И долго на свете томилась она,
Желанием чудным полна,
И звуков небес заменить не могли
Ей скучные песни земли{12}.
В период зарождения русского искусства, когда человек был проще и ничто не мешало его чистой вере, – на Руси жил смиренный иконописец Рублев. Его живопись – высшая ступень отвлеченности и идеализации. Это – видение Царствия Небесного. Духи, изображенные им, чужды всяких страстей. Они покинули землю, а с ней очистили себя от ее суеты. Преодолев смерть, они перенеслись в потустороннее. Рублев, подсмотрев загробную жизнь, при помощи своего младенческого сердца сумел формою передать то, что не имеет формы. Его творчество – это песнь ангела, подслушанная русской душой. Трудно, неся в себе такое отображение Божественного, примириться с земным. Понятны слова поэта:
Люди заняты ненужным,
Люди заняты земным. (Гумилев){13}
Что можно противопоставить ему? Рядом всё земное – ненужно. Зато легко верить в то, что человек не может, как писал Веневитинов, «свое предназначенье в пределах жизни совершить»{14}.

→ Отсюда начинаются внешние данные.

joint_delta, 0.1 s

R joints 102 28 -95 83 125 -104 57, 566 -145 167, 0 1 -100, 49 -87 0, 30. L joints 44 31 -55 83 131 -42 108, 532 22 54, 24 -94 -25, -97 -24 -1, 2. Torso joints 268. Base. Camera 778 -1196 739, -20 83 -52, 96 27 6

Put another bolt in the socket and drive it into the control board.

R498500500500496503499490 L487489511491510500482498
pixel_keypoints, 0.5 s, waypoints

Словом, ни в одной культуре, а в частности ни в одном искусстве, не играет такой роли религия, как в русской. Русский талант, будучи даже глубоко привязан к русской жизни, «не поет для суеты», сознавая, что «для цели мы великой созданы». Композитор Римский-Корсаков, обладавший натуралистическим жизнерадостным гением, кончил сказанием о граде Китеже, истинно русской темой о конечной победе добра, несмотря на безысходность зла земного. Смерть помешала ему закончить мистическую композицию «Небо и Земля». Общий путь русского истинного таланта от опьянения полнотой жизни. Но земные песни не могут заглушить памяти о райской.
Радости не надо
Вкусившим райского вина{15}.
По памяти с детства русский талант (бывает и помимо воли) обращается в кругу образов, заложенных в нем православием, и верит в его идеалы – идеалы Христа простого, приближенного к страданиям человеческим. Бог скорбный, неумолимый к другим, как и к себе, но скорбящий и скитающийся по земле среди обездоленных и оскорбленных – это уже русская национальная черта.

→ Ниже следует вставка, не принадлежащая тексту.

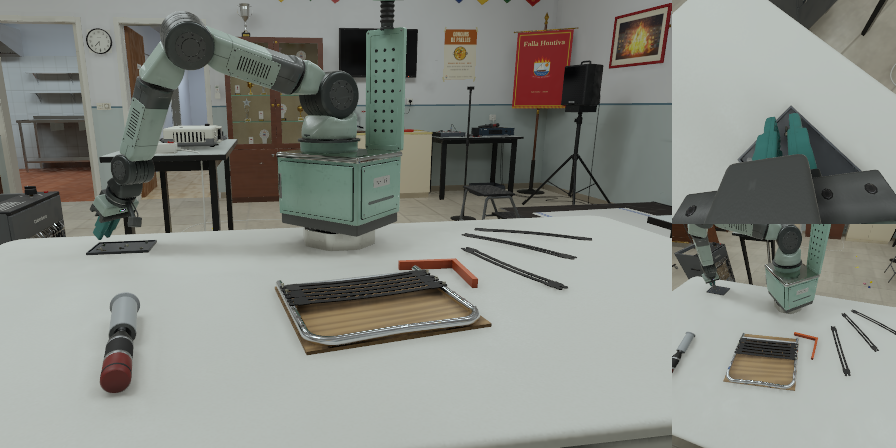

«Наш Христос» – русское выражение; оно имеет оправдание в характерном понимании Христа. В «рабском виде» Он исходил Русскую землю{16}, полюбившую Его проповедь больше всего за вдохновенный завет о смирении, а Его самого за то, что родился среди простых людей, за то, что пришел из презираемого Назарета, что страдал как человек и умер позорной казнью. Рядом с идеализированными красивыми распятиями европейских мастеров суд, пытки и распятие Христа, рисованные русским художником Ге, изумительны по натурализму, с которым он осмелился подойти к божественному. Его Христос колеблется, страдает и умирает, как каждый человек. Потому преграда времени исчезает и Христос становится современным, чудо – современным. Он живой и среди живых знакомых нам человеческих типов. Бог подходит вплотную к человеку, трагизм будней обожествляется, и каждый принимает участие в Его великом Деле.